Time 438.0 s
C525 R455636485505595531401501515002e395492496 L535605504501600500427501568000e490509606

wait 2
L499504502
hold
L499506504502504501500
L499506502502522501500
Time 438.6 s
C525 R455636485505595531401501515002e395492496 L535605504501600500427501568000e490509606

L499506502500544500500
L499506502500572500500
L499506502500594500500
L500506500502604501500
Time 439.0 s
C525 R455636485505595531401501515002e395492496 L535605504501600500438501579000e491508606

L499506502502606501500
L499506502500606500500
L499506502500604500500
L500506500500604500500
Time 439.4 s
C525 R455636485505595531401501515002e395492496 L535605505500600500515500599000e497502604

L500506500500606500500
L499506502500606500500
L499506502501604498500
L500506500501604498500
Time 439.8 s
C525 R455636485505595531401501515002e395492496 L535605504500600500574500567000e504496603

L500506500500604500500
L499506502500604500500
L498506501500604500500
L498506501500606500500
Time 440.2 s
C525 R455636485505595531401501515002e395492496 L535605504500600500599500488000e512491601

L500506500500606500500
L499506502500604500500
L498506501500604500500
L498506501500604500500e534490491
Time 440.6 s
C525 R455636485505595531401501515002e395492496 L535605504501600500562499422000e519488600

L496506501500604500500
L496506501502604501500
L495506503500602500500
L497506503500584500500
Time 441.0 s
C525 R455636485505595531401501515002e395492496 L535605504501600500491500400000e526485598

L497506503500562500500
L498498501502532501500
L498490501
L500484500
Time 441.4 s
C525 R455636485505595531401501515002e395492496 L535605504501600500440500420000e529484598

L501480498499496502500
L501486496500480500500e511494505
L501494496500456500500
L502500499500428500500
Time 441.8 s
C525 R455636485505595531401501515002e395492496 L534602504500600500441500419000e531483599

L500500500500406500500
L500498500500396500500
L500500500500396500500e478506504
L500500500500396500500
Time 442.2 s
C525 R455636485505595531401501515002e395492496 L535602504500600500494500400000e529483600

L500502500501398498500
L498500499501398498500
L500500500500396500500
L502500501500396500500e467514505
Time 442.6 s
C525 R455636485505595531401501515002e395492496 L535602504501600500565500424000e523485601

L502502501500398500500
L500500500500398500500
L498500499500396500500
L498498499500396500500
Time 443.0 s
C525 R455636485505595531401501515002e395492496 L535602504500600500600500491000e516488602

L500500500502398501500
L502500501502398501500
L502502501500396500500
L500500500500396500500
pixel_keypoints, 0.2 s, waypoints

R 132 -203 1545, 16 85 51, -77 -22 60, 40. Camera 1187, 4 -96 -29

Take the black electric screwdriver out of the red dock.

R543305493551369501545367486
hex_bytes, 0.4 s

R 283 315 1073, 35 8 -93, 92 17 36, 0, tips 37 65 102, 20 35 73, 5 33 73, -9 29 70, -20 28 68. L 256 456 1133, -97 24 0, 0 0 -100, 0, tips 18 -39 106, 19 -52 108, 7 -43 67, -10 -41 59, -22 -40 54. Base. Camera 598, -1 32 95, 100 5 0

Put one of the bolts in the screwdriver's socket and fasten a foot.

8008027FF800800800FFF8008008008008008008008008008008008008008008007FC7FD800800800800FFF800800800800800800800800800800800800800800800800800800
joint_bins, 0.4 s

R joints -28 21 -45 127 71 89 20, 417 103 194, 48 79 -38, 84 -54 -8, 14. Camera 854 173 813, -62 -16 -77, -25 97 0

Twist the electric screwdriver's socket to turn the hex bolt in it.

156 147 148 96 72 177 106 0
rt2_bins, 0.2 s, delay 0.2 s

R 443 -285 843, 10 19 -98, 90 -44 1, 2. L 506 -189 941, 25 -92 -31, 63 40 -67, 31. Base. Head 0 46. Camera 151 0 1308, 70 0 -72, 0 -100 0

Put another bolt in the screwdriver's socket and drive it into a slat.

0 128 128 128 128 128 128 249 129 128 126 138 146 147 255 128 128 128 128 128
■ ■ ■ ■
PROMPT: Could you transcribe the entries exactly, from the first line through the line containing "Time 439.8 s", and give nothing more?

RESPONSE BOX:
Time 438.0 s
C525 R455636485505595531401501515002e395492496 L535605504501600500427501568000e490509606

wait 2
L499504502
hold
L499506504502504501500
L499506502502522501500
Time 438.6 s
C525 R455636485505595531401501515002e395492496 L535605504501600500427501568000e490509606

L499506502500544500500
L499506502500572500500
L499506502500594500500
L500506500502604501500
Time 439.0 s
C525 R455636485505595531401501515002e395492496 L535605504501600500438501579000e491508606

L499506502502606501500
L499506502500606500500
L499506502500604500500
L500506500500604500500
Time 439.4 s
C525 R455636485505595531401501515002e395492496 L535605505500600500515500599000e497502604

L500506500500606500500
L499506502500606500500
L499506502501604498500
L500506500501604498500
Time 439.8 s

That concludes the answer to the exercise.